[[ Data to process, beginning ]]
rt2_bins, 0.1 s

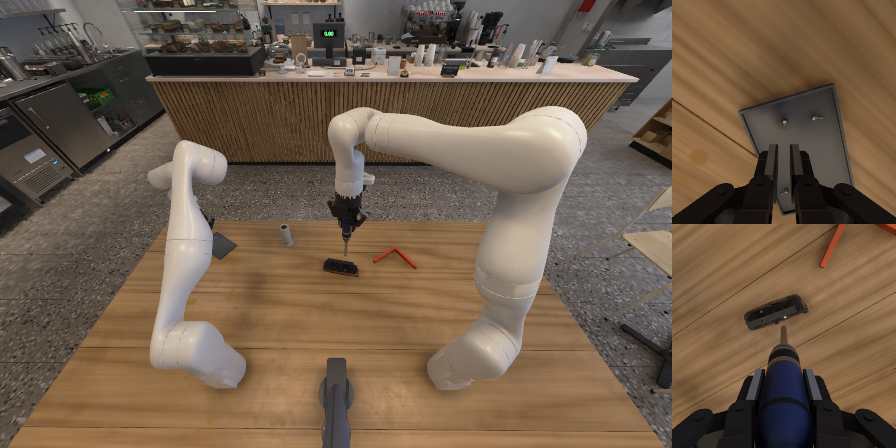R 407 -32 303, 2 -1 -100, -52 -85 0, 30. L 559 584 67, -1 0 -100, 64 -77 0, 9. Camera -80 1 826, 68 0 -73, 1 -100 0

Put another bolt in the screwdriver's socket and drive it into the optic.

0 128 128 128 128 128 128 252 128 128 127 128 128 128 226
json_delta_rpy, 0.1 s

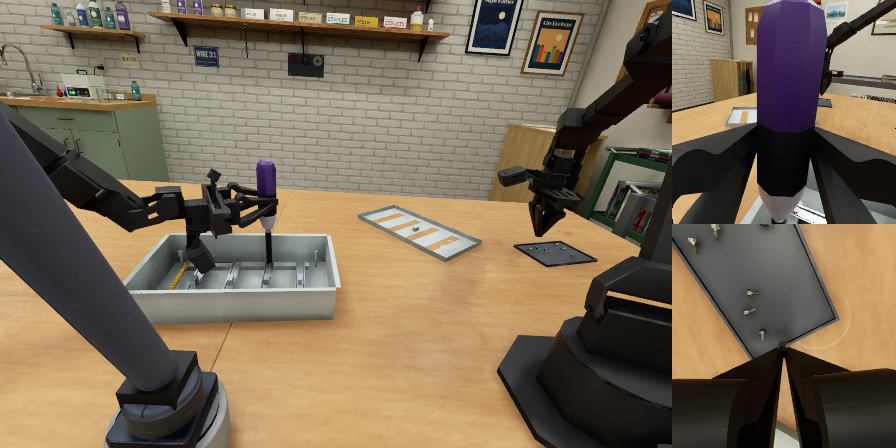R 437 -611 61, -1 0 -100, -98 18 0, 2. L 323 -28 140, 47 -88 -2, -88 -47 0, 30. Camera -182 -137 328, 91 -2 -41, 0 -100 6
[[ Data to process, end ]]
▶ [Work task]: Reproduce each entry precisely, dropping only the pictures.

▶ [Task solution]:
rt2_bins, 0.1 s

R 407 -32 303, 2 -1 -100, -52 -85 0, 30. L 559 584 67, -1 0 -100, 64 -77 0, 9. Camera -80 1 826, 68 0 -73, 1 -100 0

Put another bolt in the screwdriver's socket and drive it into the optic.

0 128 128 128 128 128 128 252 128 128 127 128 128 128 226
json_delta_rpy, 0.1 s

R 437 -611 61, -1 0 -100, -98 18 0, 2. L 323 -28 140, 47 -88 -2, -88 -47 0, 30. Camera -182 -137 328, 91 -2 -41, 0 -100 6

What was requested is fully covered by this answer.